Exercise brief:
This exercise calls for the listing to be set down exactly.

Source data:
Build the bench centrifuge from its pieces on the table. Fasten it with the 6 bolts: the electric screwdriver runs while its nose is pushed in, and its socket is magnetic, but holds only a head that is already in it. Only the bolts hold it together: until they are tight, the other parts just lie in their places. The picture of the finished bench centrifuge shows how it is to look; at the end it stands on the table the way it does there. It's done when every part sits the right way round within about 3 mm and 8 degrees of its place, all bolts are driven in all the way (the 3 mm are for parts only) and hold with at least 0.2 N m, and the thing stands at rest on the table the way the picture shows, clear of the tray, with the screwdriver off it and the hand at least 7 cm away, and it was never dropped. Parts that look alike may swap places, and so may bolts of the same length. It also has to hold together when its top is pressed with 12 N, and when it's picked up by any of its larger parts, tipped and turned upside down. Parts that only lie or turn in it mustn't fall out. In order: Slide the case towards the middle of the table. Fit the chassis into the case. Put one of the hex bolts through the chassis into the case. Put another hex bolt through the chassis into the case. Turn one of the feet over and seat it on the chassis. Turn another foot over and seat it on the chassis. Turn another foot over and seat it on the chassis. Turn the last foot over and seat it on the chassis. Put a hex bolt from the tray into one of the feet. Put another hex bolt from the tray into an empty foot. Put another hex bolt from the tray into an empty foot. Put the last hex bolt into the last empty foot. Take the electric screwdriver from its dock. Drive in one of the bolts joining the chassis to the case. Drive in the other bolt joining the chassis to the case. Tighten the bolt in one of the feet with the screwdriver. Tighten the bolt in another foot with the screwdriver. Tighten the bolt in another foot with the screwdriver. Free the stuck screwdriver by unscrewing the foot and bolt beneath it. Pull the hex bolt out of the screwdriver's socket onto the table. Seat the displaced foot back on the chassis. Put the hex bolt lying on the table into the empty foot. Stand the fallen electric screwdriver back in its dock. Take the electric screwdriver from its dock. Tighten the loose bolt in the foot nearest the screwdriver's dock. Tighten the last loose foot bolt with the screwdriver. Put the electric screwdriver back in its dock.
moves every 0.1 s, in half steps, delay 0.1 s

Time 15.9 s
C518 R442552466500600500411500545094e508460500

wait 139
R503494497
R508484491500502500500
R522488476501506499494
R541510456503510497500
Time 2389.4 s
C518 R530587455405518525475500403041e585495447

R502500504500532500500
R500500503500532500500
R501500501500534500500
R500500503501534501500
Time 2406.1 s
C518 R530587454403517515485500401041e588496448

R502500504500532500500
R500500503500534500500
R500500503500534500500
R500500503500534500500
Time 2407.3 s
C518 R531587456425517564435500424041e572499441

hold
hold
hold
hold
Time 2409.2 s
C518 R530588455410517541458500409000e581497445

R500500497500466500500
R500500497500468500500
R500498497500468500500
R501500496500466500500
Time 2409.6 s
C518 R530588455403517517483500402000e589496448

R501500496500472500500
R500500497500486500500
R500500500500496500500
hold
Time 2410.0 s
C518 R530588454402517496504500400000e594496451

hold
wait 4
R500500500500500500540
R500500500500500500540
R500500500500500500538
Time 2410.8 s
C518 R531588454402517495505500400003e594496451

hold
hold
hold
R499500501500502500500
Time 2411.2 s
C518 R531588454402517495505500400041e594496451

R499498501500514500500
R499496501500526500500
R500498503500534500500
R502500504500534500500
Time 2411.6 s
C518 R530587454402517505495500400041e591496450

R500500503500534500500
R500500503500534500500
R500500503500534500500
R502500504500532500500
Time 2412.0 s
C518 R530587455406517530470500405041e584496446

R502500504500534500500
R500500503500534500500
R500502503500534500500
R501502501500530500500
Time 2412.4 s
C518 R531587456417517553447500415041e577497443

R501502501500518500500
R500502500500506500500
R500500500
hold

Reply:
Build the bench centrifuge from its pieces on the table. Fasten it with the 6 bolts: the electric screwdriver runs while its nose is pushed in, and its socket is magnetic, but holds only a head that is already in it. Only the bolts hold it together: until they are tight, the other parts just lie in their places. The picture of the finished bench centrifuge shows how it is to look; at the end it stands on the table the way it does there. It's done when every part sits the right way round within about 3 mm and 8 degrees of its place, all bolts are driven in all the way (the 3 mm are for parts only) and hold with at least 0.2 N m, and the thing stands at rest on the table the way the picture shows, clear of the tray, with the screwdriver off it and the hand at least 7 cm away, and it was never dropped. Parts that look alike may swap places, and so may bolts of the same length. It also has to hold together when its top is pressed with 12 N, and when it's picked up by any of its larger parts, tipped and turned upside down. Parts that only lie or turn in it mustn't fall out. In order: Slide the case towards the middle of the table. Fit the chassis into the case. Put one of the hex bolts through the chassis into the case. Put another hex bolt through the chassis into the case. Turn one of the feet over and seat it on the chassis. Turn another foot over and seat it on the chassis. Turn another foot over and seat it on the chassis. Turn the last foot over and seat it on the chassis. Put a hex bolt from the tray into one of the feet. Put another hex bolt from the tray into an empty foot. Put another hex bolt from the tray into an empty foot. Put the last hex bolt into the last empty foot. Take the electric screwdriver from its dock. Drive in one of the bolts joining the chassis to the case. Drive in the other bolt joining the chassis to the case. Tighten the bolt in one of the feet with the screwdriver. Tighten the bolt in another foot with the screwdriver. Tighten the bolt in another foot with the screwdriver. Free the stuck screwdriver by unscrewing the foot and bolt beneath it. Pull the hex bolt out of the screwdriver's socket onto the table. Seat the displaced foot back on the chassis. Put the hex bolt lying on the table into the empty foot. Stand the fallen electric screwdriver back in its dock. Take the electric screwdriver from its dock. Tighten the loose bolt in the foot nearest the screwdriver's dock. Tighten the last loose foot bolt with the screwdriver. Put the electric screwdriver back in its dock.
moves every 0.1 s, in half steps, delay 0.1 s

Time 15.9 s
C518 R442552466500600500411500545094e508460500

wait 139
R503494497
R508484491500502500500
R522488476501506499494
R541510456503510497500
Time 2389.4 s
C518 R530587455405518525475500403041e585495447

R502500504500532500500
R500500503500532500500
R501500501500534500500
R500500503501534501500
Time 2406.1 s
C518 R530587454403517515485500401041e588496448

R502500504500532500500
R500500503500534500500
R500500503500534500500
R500500503500534500500
Time 2407.3 s
C518 R531587456425517564435500424041e572499441

hold
hold
hold
hold
Time 2409.2 s
C518 R530588455410517541458500409000e581497445

R500500497500466500500
R500500497500468500500
R500498497500468500500
R501500496500466500500
Time 2409.6 s
C518 R530588455403517517483500402000e589496448

R501500496500472500500
R500500497500486500500
R500500500500496500500
hold
Time 2410.0 s
C518 R530588454402517496504500400000e594496451

hold
wait 4
R500500500500500500540
R500500500500500500540
R500500500500500500538
Time 2410.8 s
C518 R531588454402517495505500400003e594496451

hold
hold
hold
R499500501500502500500
Time 2411.2 s
C518 R531588454402517495505500400041e594496451

R499498501500514500500
R499496501500526500500
R500498503500534500500
R502500504500534500500
Time 2411.6 s
C518 R530587454402517505495500400041e591496450

R500500503500534500500
R500500503500534500500
R500500503500534500500
R502500504500532500500
Time 2412.0 s
C518 R530587455406517530470500405041e584496446

R502500504500534500500
R500500503500534500500
R500502503500534500500
R501502501500530500500
Time 2412.4 s
C518 R531587456417517553447500415041e577497443

R501502501500518500500
R500502500500506500500
R500500500
hold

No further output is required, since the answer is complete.